– От кого же еще?
– А искорежить велосипед тоже отец велел?
Ящерица отхаркивается и сплевывает:
– Эй, мудозвон сопливый, лезь в машину, не то щас все руки пообломаю нафиг.
Потоки машин волокут гарь и шум от светофора к светофору. У меня есть выбор?
«Кадиллак» урчит и мягко, как на воздушной подушке, катит по мосту через реку Сумида. Тонированные стекла приглушают яркий дневной свет, а кондиционер охлаждает салон до температуры пива в холодильнике. Я покрываюсь гусиной кожей. Франкенштейн сидит за рулем, а Ящерица, как поп-звезда, растянулся на заднем сиденье, рядом со мной. Поездка доставила бы удовольствие, если бы не якудза и возможная потеря работы. Вот бы найти телефон и позвонить госпоже Сасаки, сказать ей… что? Меньше всего на свете мне хочется ей лгать. Она хорошая.

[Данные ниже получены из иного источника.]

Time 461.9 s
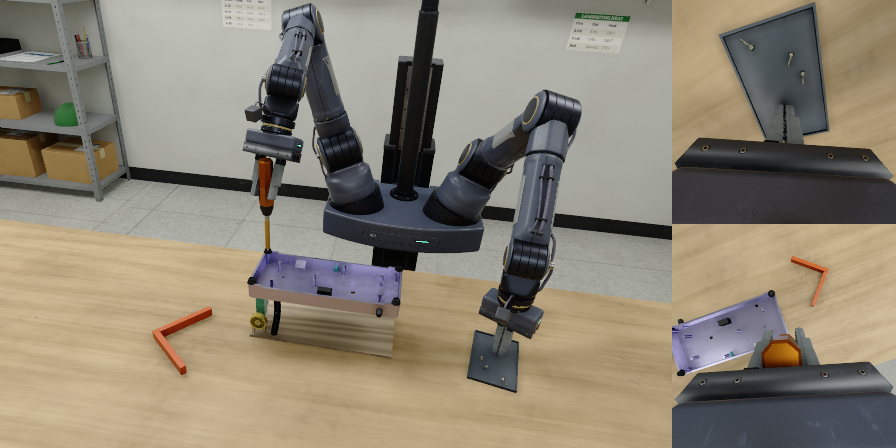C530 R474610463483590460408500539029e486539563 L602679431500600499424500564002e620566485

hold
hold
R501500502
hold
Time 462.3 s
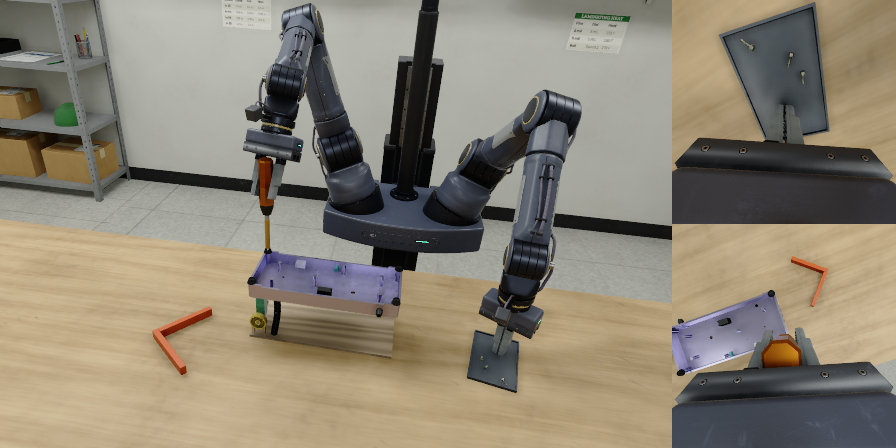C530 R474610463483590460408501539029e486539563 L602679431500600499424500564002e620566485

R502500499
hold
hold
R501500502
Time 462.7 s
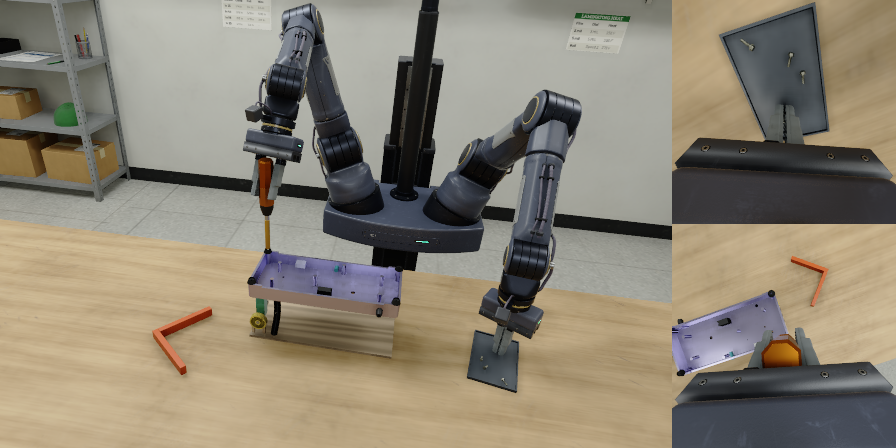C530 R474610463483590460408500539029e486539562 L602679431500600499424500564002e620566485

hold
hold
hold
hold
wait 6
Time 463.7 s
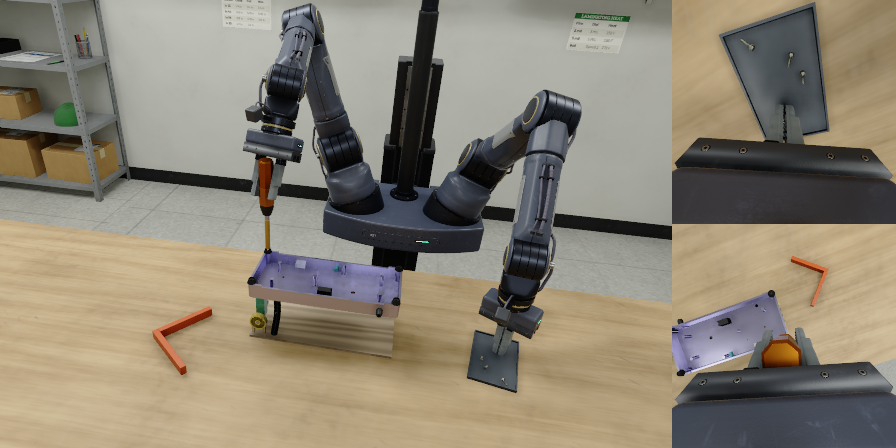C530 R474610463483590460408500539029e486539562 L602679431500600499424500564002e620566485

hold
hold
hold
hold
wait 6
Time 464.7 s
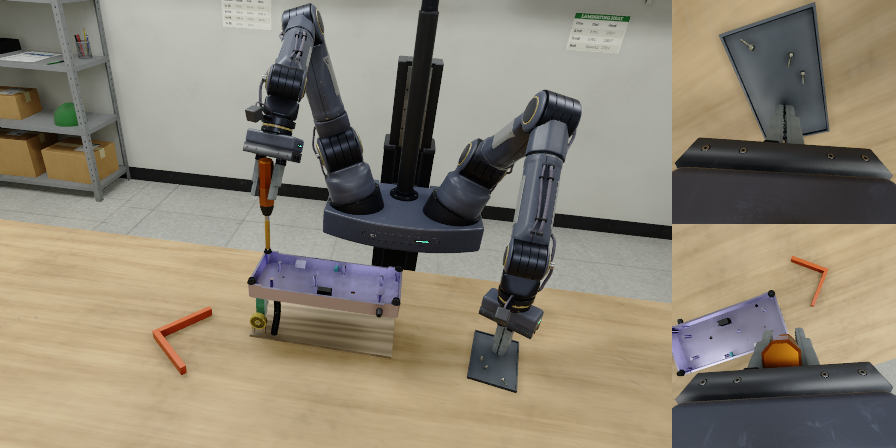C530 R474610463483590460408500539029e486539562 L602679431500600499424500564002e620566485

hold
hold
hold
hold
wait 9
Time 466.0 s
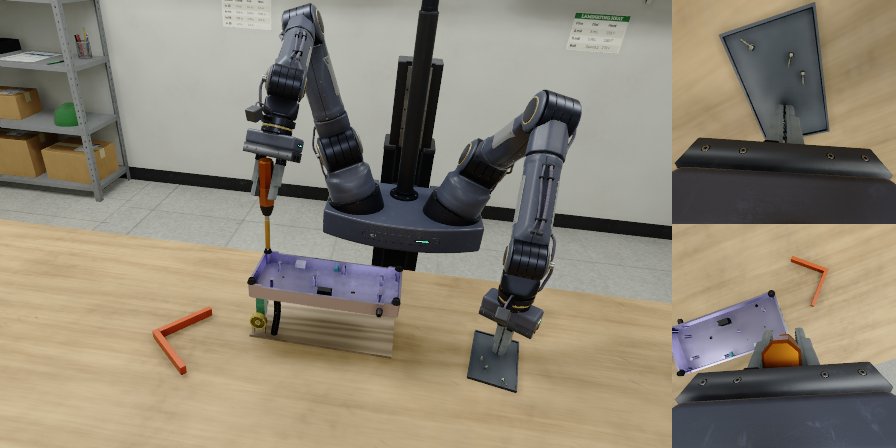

Мысленно уговариваю себя, что все это – пустяки, ведь за мной прислал отец. Вот что главное. Почему же это не радует? Мимо проплывает Северный Токио, квартал за кварталом, квартал за кварталом. Лучше быть машиной, чем человеком. Магистрали, эстакады, объезды. Трубопровод нефтефабрики, обсаженный штопорами сосен, тянется на километры. Огромный автомобильный завод. Акр за акром – белые каркасы кузовов. Выходит, отец как-то связан с якудза. Что ж, в этом есть определенный смысл. Деньги, власть и влияние. Белые полосы, колышущиеся деревья, заводские трубы – все как во сне. Часы на приборной доске показывают 13:23. Госпожа Сасаки будет гадать, почему я опаздываю.
– А можно позвонить?
Ящерица показывает мне средний палец. Я наглею:
– Я только…
Франкенштейн оборачивается:
– Заткнись нафиг, Миякэ! Терпеть не могу, когда малолетки ноют.

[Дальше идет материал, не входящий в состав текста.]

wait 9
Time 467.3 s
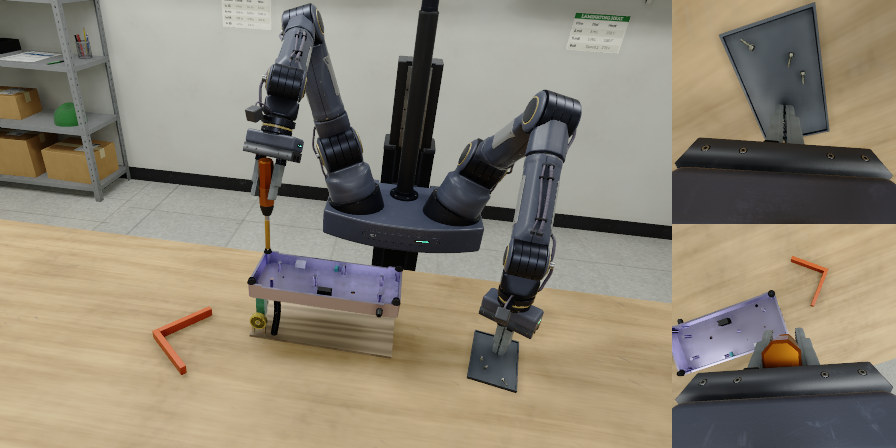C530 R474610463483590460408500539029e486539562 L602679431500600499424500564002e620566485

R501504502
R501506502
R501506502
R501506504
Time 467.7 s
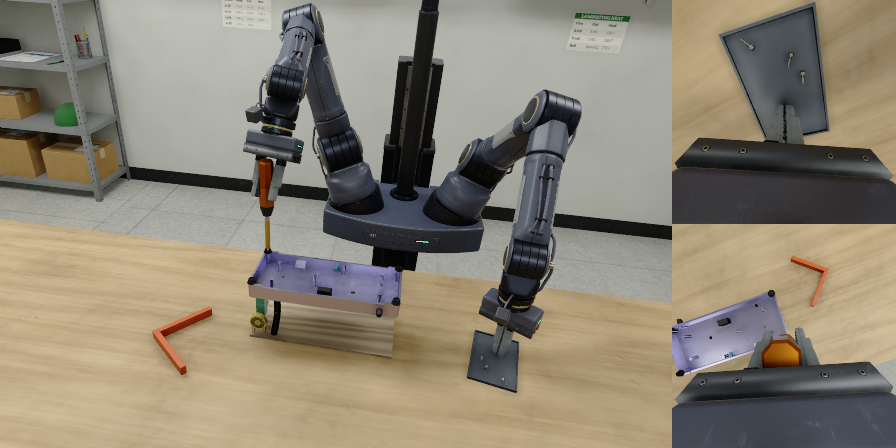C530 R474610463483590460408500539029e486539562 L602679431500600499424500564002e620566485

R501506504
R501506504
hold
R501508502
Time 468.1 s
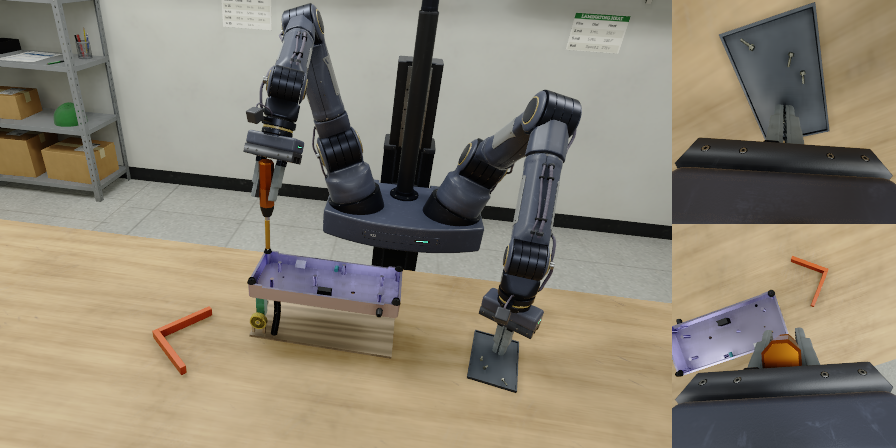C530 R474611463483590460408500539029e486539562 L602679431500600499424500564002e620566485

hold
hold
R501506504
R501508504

Отец не дал мне права голоса? Гадать бесполезно, надо откинуться на спинку сиденья и ждать. Проезжаем шлагбаум пропускного пункта. Франкенштейн жмет на газ, и «кадиллак» рвется вперед по платной магистрали. 13:41. Начинаются жилые районы, подступают горы, густо утыканные вышками электропередач. Справа на горизонте вычерчивается полоска моря. Ящерица зевает и зажигает сигарету. Он курит «Хоуп».
– Стильно путешествуем, а? – говорит Франкенштейн, обращаясь не ко мне. – Знаешь, сколько стоит такая тачка?
Ящерица крутит на пальце перстень-череп:
– До фига.
Франкенштейн облизывает губы:
– Четверть миллиона долларов.
Ящерица:
– А на наши?
Франкенштейн прикидывает:
– Двадцать два миллиона иен.
Ящерица смотрит на меня:
– Слышал, Миякэ? Если сдашь вступительные экзамены, всю жизнь прокорпишь в офисе, будешь откладывать премиальные и девять раз переродишься, тоже сможешь разъезжать в «кадиллаке».
Я смотрю прямо перед собой.
– Миякэ! Я с тобой разговариваю.
– Извините. Мне же было сказано заткнуться нафиг.
Ящерица присвистывает, с шелестом раскрывает выкидной нож.
– Ты губами-то не шлепай… – Нож, сверкнув у моего запястья, рассекает корпус наручных часов. – Мудило.
Ящерица крутит нож в пальцах, злобно сверкает глазами: мол, попробуй сказать что-нибудь. Потом хохочет, скрипуче и отрывисто, зная, что победа за ним.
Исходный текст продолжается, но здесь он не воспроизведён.